Someone Is Telling Porkies, Part 2

, , , , , , | Right | June 8, 2021

Our pool has a small concession stand that serves very basic foods: nachos, hot dogs, hamburgers, soda, chips, and candy. Customers are allowed to bring their own food into the park for a $5 “cooler fee,” which many are understanding about. One day, a staff member comes to fetch me, as a customer has asked to speak to a supervisor.

Customer: “Your concession stand doesn’t have any food!”

Me: “I’m sorry if they’re not stocked on something you wanted. Were you after something specific?”

Customer: “All they have is hot dogs! I’m [Religion] and can not have pork!”

Me: “They also serve hamburgers, nachos, and a variety of chips and candy. We’re not a restaurant, so most people know that we don’t sell a large variety of hot foods.”

Customer: “Well, since you don’t have anything my kids and I can eat, I want to have a pizza delivered.”
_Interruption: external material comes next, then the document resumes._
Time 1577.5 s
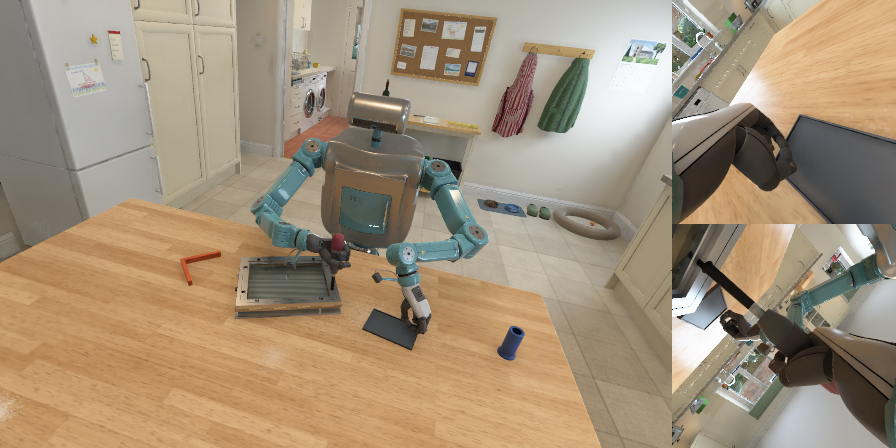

Me: “That’s fine! It will be a $5 fee for outside food, though.”

The customer argues that because “we don’t have any food,” he shouldn’t have to pay a fee. He repeatedly mentions his religion and that we are “not respecting his religious right to not eat pork,” even though we have other food he could eat. Finally, because we are busy and I have a long list of tasks to get back to, I relent.

Me: “All right, sir. Since our concession stock has been a bit low the past couple of days, I can waive the fee this time. But in the future, please remember that we are not a restaurant and we do not guarantee the availability of any particular kinds of food, so you should plan ahead.”

Customer: “Hmph. You should learn to respect other people’s religions. Not everyone can eat pork!”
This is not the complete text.